Each pipe can have one or more nodes. In this pipe, as we can see, we’re defining two nodes: only_buy_events and top_per_day.

  • The first one filters “buy” events and extracts some data from the json column.

  • The second one runs the aggregation.

The pattern to define a pipeline is simple: use NODE to start a new node and then use SQL > to define the SQL for that node. Notice you can use other nodes inside the SQL. In this case, the second node uses the first one only_buy_events.

Pushing a pipe is the same as pushing a data source:

Populate
$ tb push pipes/top_product_per_day.pipe --populate
** Processing pipes/top_product_per_day.pipe
** Building dependencies
** Creating top_product_per_day
** Populate job url https://api.tinybird.co/v0/jobs/c7819921-aca0-4424-98c5-9223ca2475c3
** not pushing fixtures

In this case, it’s a materialized node. If you want to populate with the existing data in events table you can use --populate flag

When using the --populate flag you get a job URL. Data population is done in backgroundo, so you can check the status of the job by checking the URL provided.

Define endpoints

Endpoints are the way you expose the data to be consumed. They look pretty similar to pipes and, well, they are actually pipes that transform the data but add an extra step that exposes the data.

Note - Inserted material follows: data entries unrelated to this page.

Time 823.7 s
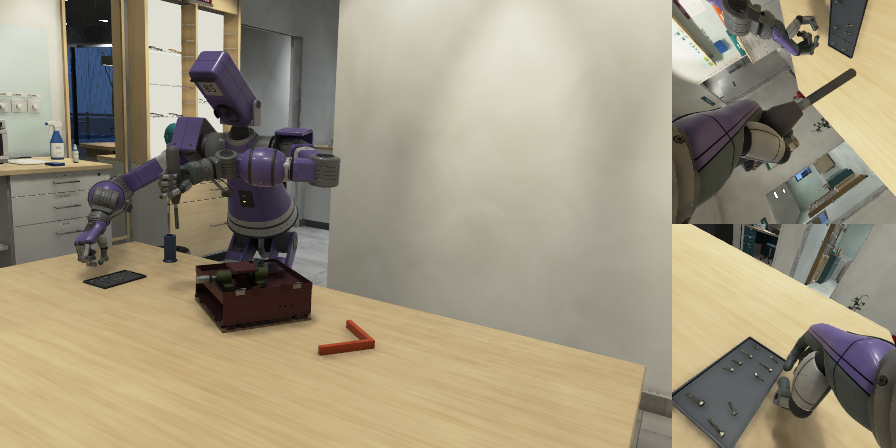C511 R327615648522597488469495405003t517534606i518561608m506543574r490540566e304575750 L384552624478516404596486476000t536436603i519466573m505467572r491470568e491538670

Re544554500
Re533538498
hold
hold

Let’s look into endpoints/top_products.pipe

NODE endpoint
DESCRIPTION >
    returns top 10 products for the last week
SQL >
    SELECT
        date,
        topKMerge(10)(top_10) AS top_10
    FROM top_per_day
    WHERE date > today() - interval 7 day
    GROUP BY date

The syntax is exactly the same we’re using in the data transformation pipes, but now, the results can be accessed through the endpoint https://api.tinybird.co/v0/top_products.json?token=TOKEN

When you push an endpoint a TOKEN with PIPE:READ permissions is automatically created. You can see it from the tokens UI or directly from the CLI with the command tb pipe token_read <endpoint_name>

Let’s push it now:

Push the top products pipe
$ tb push endpoints/top_products.pipe
** Processing endpoints/top_products.pipe
** Building dependencies
** Creating top_products
** => Test endpoint at https://api.tinybird.co/v0/pipes/top_products.json
** not pushing fixtures

It’s possible to add parameters to any endpoint. For example, let’s parametrize the dates to be able to filter the data between two dates:

NODE endpoint
DESCRIPTION >
    returns top 10 products for the last week
SQL >
    %
    SELECT
        date,
        topKMerge(10)(top_10) AS top_10
    FROM top_per_day
    WHERE date between {{Date(start)}} AND {{Date(end)}}
    GRUP BY date

Now, the endpoint can receive start and end parameters: https://api.tinybird.co/v0/top_products.json?start=2018-09-07&end=2018-09-17&token=TOKEN

The supported types for the parameters are: Boolean, DateTime, Date, Float32, Float64, Int, Integer, Int8, Int16, UInt8, UInt16, UInt32, Int32, Int64, UInt64, Symbol, String

Note that for the parameters templating to work you need to start your NODE SQL definition by the character %

Overriding an endpoint or a data pipe

When working on a project, you usually need to push several versions of the same file. You can override a pipe that has already been pushed using the --force flag.

Override the pipe
$ tb push endpoints/top_products_params.pipe --force

** Processing endpoints/top_products_params.pipe
** building dependencies
** Creating op_products_params
current https://api.tinybird.co/v0/pipes/top_products_params.json?start=2020-01-01&end=2010-01-01
    new https://api.tinybird.co/v0/pipes/top_products_params__checker.json?start=2020-01-01&end=2010-01-01 ... ok
current https://api.tinybird.co/v0/pipes/top_products_params.json?start=2010-01-01&end=2021-01-01
    new https://api.tinybird.co/v0/pipes/top_products_params__checker.json?start=2010-01-01&end=2021-01-01 ... ok
**    => Test endpoint at https://api.tinybird.co/v0/pipes/op_products_params.json

It will override the endpoint. If the endpoint has been called before, it runs regression tests with the most frequent requests. If the new version doesn’t return the same data, then it’s not pushed. You can see in the example how to run all the requests tested (up to 10).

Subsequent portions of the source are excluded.